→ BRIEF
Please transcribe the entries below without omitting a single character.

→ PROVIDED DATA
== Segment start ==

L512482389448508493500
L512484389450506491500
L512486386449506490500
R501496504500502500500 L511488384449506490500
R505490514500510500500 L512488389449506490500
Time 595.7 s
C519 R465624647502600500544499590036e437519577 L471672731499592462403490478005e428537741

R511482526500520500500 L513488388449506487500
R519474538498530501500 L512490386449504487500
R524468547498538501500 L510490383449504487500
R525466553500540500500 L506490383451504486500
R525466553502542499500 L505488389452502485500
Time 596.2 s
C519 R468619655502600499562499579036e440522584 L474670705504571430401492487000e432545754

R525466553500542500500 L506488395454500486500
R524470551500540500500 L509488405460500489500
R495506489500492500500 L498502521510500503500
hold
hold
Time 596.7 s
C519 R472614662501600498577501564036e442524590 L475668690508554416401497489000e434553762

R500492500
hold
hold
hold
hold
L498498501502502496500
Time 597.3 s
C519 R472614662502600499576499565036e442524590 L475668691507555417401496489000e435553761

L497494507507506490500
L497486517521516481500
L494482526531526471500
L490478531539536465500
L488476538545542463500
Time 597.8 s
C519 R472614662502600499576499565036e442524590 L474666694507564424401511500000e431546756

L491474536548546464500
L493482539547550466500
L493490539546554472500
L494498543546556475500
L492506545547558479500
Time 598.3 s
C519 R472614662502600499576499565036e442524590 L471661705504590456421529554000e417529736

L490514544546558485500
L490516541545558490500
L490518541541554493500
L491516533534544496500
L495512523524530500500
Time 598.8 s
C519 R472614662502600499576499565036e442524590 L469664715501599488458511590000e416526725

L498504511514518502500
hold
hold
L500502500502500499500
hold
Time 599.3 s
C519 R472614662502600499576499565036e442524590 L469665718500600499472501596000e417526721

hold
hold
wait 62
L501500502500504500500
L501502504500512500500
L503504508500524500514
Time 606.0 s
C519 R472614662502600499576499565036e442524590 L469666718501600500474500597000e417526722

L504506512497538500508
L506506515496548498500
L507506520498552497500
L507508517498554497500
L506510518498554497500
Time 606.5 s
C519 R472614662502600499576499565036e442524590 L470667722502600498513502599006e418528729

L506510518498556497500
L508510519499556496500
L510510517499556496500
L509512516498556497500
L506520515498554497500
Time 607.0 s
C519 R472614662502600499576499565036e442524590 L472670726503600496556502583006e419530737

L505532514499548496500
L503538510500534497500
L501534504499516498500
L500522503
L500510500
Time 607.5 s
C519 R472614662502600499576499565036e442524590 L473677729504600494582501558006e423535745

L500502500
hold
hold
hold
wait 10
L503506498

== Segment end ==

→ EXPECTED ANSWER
L512482389448508493500
L512484389450506491500
L512486386449506490500
R501496504500502500500 L511488384449506490500
R505490514500510500500 L512488389449506490500
Time 595.7 s
C519 R465624647502600500544499590036e437519577 L471672731499592462403490478005e428537741

R511482526500520500500 L513488388449506487500
R519474538498530501500 L512490386449504487500
R524468547498538501500 L510490383449504487500
R525466553500540500500 L506490383451504486500
R525466553502542499500 L505488389452502485500
Time 596.2 s
C519 R468619655502600499562499579036e440522584 L474670705504571430401492487000e432545754

R525466553500542500500 L506488395454500486500
R524470551500540500500 L509488405460500489500
R495506489500492500500 L498502521510500503500
hold
hold
Time 596.7 s
C519 R472614662501600498577501564036e442524590 L475668690508554416401497489000e434553762

R500492500
hold
hold
hold
hold
L498498501502502496500
Time 597.3 s
C519 R472614662502600499576499565036e442524590 L475668691507555417401496489000e435553761

L497494507507506490500
L497486517521516481500
L494482526531526471500
L490478531539536465500
L488476538545542463500
Time 597.8 s
C519 R472614662502600499576499565036e442524590 L474666694507564424401511500000e431546756

L491474536548546464500
L493482539547550466500
L493490539546554472500
L494498543546556475500
L492506545547558479500
Time 598.3 s
C519 R472614662502600499576499565036e442524590 L471661705504590456421529554000e417529736

L490514544546558485500
L490516541545558490500
L490518541541554493500
L491516533534544496500
L495512523524530500500
Time 598.8 s
C519 R472614662502600499576499565036e442524590 L469664715501599488458511590000e416526725

L498504511514518502500
hold
hold
L500502500502500499500
hold
Time 599.3 s
C519 R472614662502600499576499565036e442524590 L469665718500600499472501596000e417526721

hold
hold
wait 62
L501500502500504500500
L501502504500512500500
L503504508500524500514
Time 606.0 s
C519 R472614662502600499576499565036e442524590 L469666718501600500474500597000e417526722

L504506512497538500508
L506506515496548498500
L507506520498552497500
L507508517498554497500
L506510518498554497500
Time 606.5 s
C519 R472614662502600499576499565036e442524590 L470667722502600498513502599006e418528729

L506510518498556497500
L508510519499556496500
L510510517499556496500
L509512516498556497500
L506520515498554497500
Time 607.0 s
C519 R472614662502600499576499565036e442524590 L472670726503600496556502583006e419530737

L505532514499548496500
L503538510500534497500
L501534504499516498500
L500522503
L500510500
Time 607.5 s
C519 R472614662502600499576499565036e442524590 L473677729504600494582501558006e423535745

L500502500
hold
hold
hold
wait 10
L503506498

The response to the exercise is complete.